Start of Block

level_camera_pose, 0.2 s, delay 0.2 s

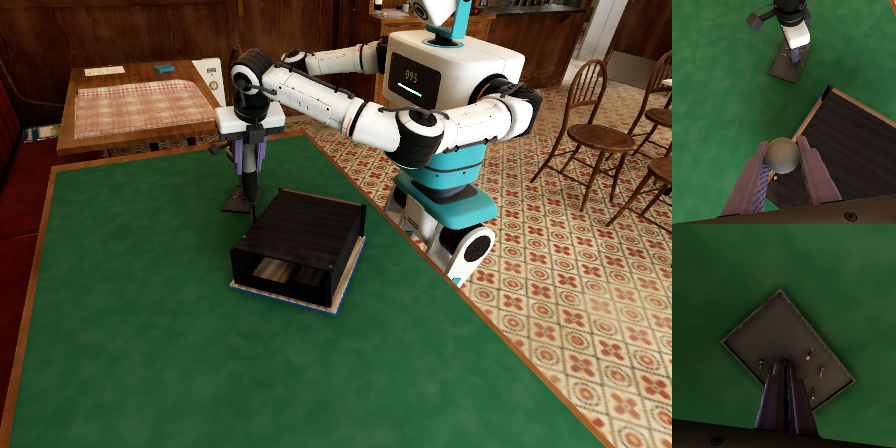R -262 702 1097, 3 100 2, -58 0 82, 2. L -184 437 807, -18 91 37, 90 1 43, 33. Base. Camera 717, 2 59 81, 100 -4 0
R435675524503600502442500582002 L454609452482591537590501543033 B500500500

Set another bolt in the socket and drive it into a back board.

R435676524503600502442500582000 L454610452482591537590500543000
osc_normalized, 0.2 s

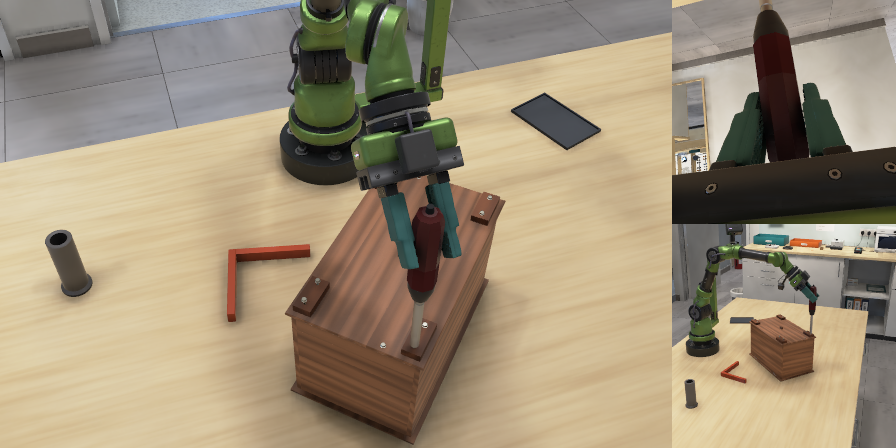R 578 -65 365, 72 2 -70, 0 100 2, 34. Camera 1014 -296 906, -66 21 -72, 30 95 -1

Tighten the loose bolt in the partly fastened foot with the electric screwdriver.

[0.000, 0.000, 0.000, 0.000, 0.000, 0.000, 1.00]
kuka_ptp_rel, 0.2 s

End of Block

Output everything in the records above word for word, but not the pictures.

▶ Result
level_camera_pose, 0.2 s, delay 0.2 s

R -262 702 1097, 3 100 2, -58 0 82, 2. L -184 437 807, -18 91 37, 90 1 43, 33. Base. Camera 717, 2 59 81, 100 -4 0
R435675524503600502442500582002 L454609452482591537590501543033 B500500500

Set another bolt in the socket and drive it into a back board.

R435676524503600502442500582000 L454610452482591537590500543000
osc_normalized, 0.2 s

R 578 -65 365, 72 2 -70, 0 100 2, 34. Camera 1014 -296 906, -66 21 -72, 30 95 -1

Tighten the loose bolt in the partly fastened foot with the electric screwdriver.

[0.000, 0.000, 0.000, 0.000, 0.000, 0.000, 1.00]
kuka_ptp_rel, 0.2 s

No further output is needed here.